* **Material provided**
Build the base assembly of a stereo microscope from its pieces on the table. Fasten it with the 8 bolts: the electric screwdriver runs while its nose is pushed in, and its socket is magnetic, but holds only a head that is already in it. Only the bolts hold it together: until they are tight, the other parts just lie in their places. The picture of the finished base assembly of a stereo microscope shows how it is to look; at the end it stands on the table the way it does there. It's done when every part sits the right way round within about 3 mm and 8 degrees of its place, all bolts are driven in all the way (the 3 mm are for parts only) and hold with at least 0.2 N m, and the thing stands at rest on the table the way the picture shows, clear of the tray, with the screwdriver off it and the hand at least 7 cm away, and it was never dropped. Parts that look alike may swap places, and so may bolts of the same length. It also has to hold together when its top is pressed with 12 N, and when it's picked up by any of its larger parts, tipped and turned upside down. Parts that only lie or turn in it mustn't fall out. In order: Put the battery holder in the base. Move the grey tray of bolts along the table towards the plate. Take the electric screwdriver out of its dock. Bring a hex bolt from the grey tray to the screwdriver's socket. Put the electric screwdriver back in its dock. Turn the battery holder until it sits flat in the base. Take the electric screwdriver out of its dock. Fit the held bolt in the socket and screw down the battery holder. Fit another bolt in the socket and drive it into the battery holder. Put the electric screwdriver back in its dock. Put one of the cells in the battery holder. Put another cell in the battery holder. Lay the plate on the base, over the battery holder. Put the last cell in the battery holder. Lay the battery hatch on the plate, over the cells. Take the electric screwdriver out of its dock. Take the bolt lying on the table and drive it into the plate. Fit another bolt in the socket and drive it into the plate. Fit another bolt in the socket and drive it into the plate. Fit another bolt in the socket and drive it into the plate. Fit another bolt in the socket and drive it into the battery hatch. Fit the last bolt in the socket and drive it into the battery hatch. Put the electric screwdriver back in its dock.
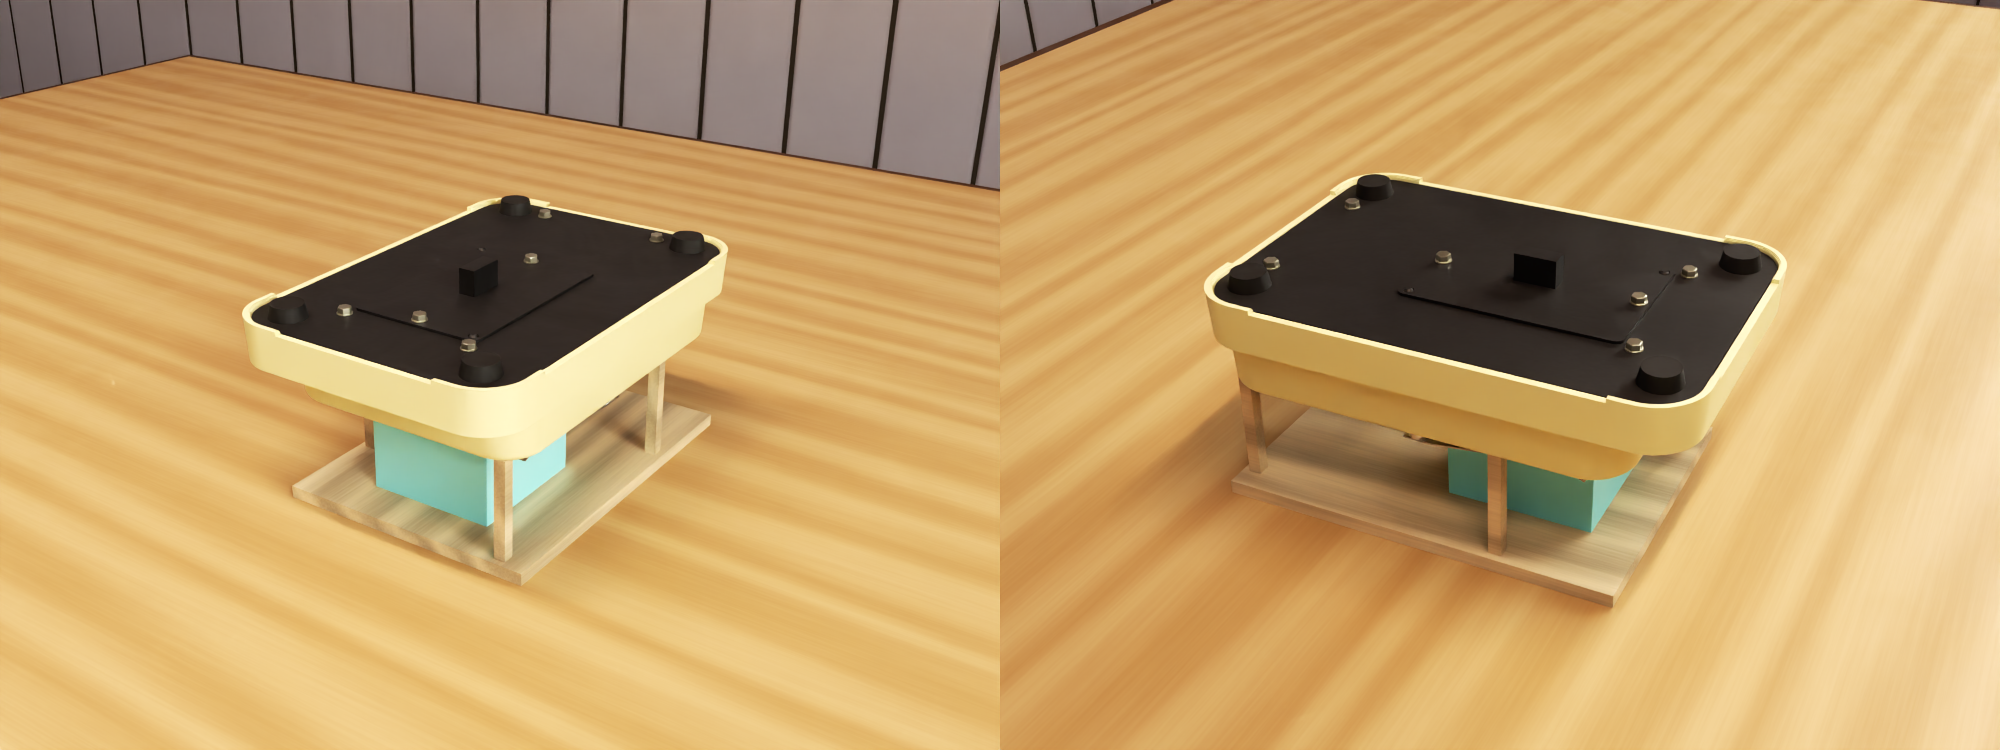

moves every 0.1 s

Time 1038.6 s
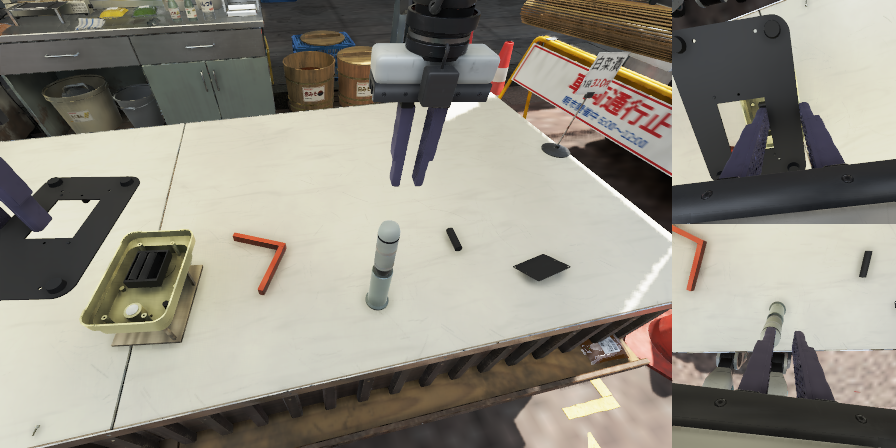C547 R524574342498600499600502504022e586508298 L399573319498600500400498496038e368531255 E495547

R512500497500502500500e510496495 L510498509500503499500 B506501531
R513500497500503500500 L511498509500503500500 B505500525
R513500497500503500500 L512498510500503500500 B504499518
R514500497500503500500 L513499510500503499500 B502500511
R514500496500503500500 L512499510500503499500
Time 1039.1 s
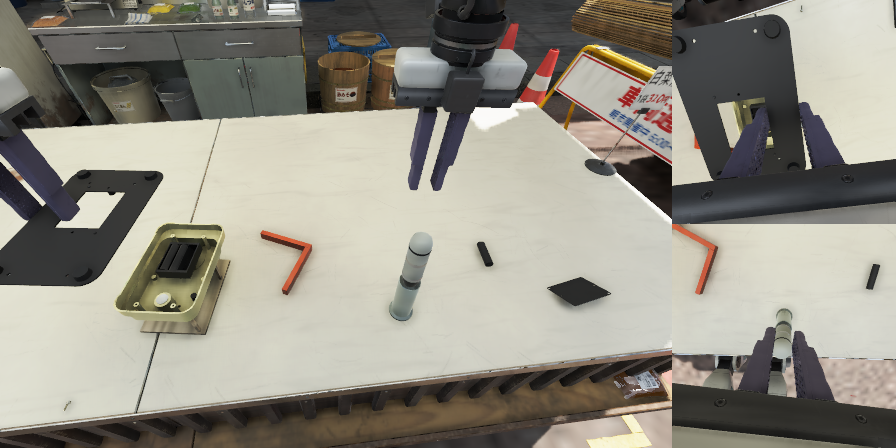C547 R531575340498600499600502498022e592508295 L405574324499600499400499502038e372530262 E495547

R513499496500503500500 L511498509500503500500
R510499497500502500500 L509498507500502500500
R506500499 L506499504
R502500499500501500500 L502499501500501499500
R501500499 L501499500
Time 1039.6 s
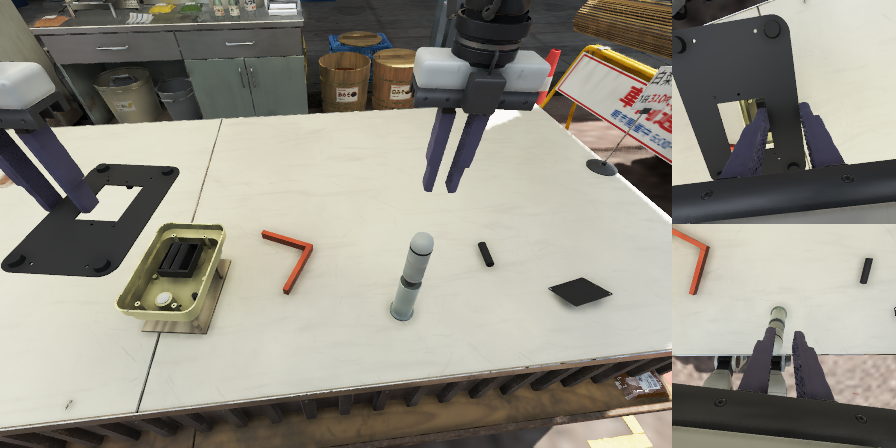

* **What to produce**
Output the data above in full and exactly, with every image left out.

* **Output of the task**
Build the base assembly of a stereo microscope from its pieces on the table. Fasten it with the 8 bolts: the electric screwdriver runs while its nose is pushed in, and its socket is magnetic, but holds only a head that is already in it. Only the bolts hold it together: until they are tight, the other parts just lie in their places. The picture of the finished base assembly of a stereo microscope shows how it is to look; at the end it stands on the table the way it does there. It's done when every part sits the right way round within about 3 mm and 8 degrees of its place, all bolts are driven in all the way (the 3 mm are for parts only) and hold with at least 0.2 N m, and the thing stands at rest on the table the way the picture shows, clear of the tray, with the screwdriver off it and the hand at least 7 cm away, and it was never dropped. Parts that look alike may swap places, and so may bolts of the same length. It also has to hold together when its top is pressed with 12 N, and when it's picked up by any of its larger parts, tipped and turned upside down. Parts that only lie or turn in it mustn't fall out. In order: Put the battery holder in the base. Move the grey tray of bolts along the table towards the plate. Take the electric screwdriver out of its dock. Bring a hex bolt from the grey tray to the screwdriver's socket. Put the electric screwdriver back in its dock. Turn the battery holder until it sits flat in the base. Take the electric screwdriver out of its dock. Fit the held bolt in the socket and screw down the battery holder. Fit another bolt in the socket and drive it into the battery holder. Put the electric screwdriver back in its dock. Put one of the cells in the battery holder. Put another cell in the battery holder. Lay the plate on the base, over the battery holder. Put the last cell in the battery holder. Lay the battery hatch on the plate, over the cells. Take the electric screwdriver out of its dock. Take the bolt lying on the table and drive it into the plate. Fit another bolt in the socket and drive it into the plate. Fit another bolt in the socket and drive it into the plate. Fit another bolt in the socket and drive it into the plate. Fit another bolt in the socket and drive it into the battery hatch. Fit the last bolt in the socket and drive it into the battery hatch. Put the electric screwdriver back in its dock.

moves every 0.1 s

Time 1038.6 s
C547 R524574342498600499600502504022e586508298 L399573319498600500400498496038e368531255 E495547

R512500497500502500500e510496495 L510498509500503499500 B506501531
R513500497500503500500 L511498509500503500500 B505500525
R513500497500503500500 L512498510500503500500 B504499518
R514500497500503500500 L513499510500503499500 B502500511
R514500496500503500500 L512499510500503499500
Time 1039.1 s
C547 R531575340498600499600502498022e592508295 L405574324499600499400499502038e372530262 E495547

R513499496500503500500 L511498509500503500500
R510499497500502500500 L509498507500502500500
R506500499 L506499504
R502500499500501500500 L502499501500501499500
R501500499 L501499500
Time 1039.6 s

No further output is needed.